My kids know it. Hell, they learnt it from me. And I hope they too will be using it often. Yep, the F* word. Feminism.
Growing up in the 70’s, my mum taught us kids that song, you know, the one that goes; ‘Anything you can do, I can do better….’ We all took it to heart, which led to some pretty obnoxious moments in our household, but it was her way of giving a big ‘up yours’ to gender stereotypes. As a child I really believed it. But little kids do believe stuff, don’t they? Some of that stuff sticks, the stuff about who they are. There’s no doubt about why they call them the formative years.
I now have kids of my own and I also teach them about feminism. I don’t read them feminist literature at bedtime; but do it in a quieter way. Apart from how our bodies work, in our house, gender is rarely mentioned. It’s feminism in the ‘we’re all in this together, so let’s just get on with it’, kind of way.
So we tootled along in our happy way until last year when, BAM, Primary School. Pop goes the bubble.
I’d had a mild interest in the uniforms. Having seen some of the girls at the local secondary school kicking around in school trousers, I’d assumed it would be the same at the primary. Its 2015, I’d said to myself, surely….ummm, no. It turned out that they are the very same style of uniform that we used to wear 30 years ago. Dresses for the girls, shorts for the boys.
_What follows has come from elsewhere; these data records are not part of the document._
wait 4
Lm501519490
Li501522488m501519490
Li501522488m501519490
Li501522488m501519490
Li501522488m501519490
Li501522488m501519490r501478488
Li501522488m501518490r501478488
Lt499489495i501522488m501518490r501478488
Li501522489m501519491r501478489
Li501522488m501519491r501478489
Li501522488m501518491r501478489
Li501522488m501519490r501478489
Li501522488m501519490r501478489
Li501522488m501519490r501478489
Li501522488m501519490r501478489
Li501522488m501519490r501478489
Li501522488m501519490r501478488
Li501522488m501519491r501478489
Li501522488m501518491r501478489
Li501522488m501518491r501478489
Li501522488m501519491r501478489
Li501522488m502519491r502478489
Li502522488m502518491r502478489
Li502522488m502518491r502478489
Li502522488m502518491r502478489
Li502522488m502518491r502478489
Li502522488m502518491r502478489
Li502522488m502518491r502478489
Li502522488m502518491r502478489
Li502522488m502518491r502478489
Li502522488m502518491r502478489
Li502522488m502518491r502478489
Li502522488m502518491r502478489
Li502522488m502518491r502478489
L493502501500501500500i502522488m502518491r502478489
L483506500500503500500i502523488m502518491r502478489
It didn’t sit quite right with me. Those little kids who had smashed it out together in the preschool playground, a place where ‘comfort ruled’, don’t wear your bestest, favourtitist clothes, but clothes you can conquer the world in, all dressed up in ‘big school’ uniforms that appeared so, well, sexist.
But, I bit my tongue. I didn’t want to be one of those Kindy parents that came out swinging in our very first term. Plus, she wasn’t complaining, why rock the boat?
Autumn rolled around and time to switch to the winter uniforms. My five year old daughter trotted off in the only options available to her; a starched white shirt, heavy winter tunic, and hideously uncomfortable tights. Watching her line up for assembly was the final straw; un-frigging-believable, the boys are in long sleeved polo t-shirts and elastic waisted pants. Clothes a kid can move in! Why can’t the girls choose to wear that too?? I flashed forward a few years to when her brother would join her at school. How on earth would I explain to them why she had to dress up like a nun while he could be casual and comfortable? Sorry kids, in this world, sometimes females just have to suck it up and wear the dress.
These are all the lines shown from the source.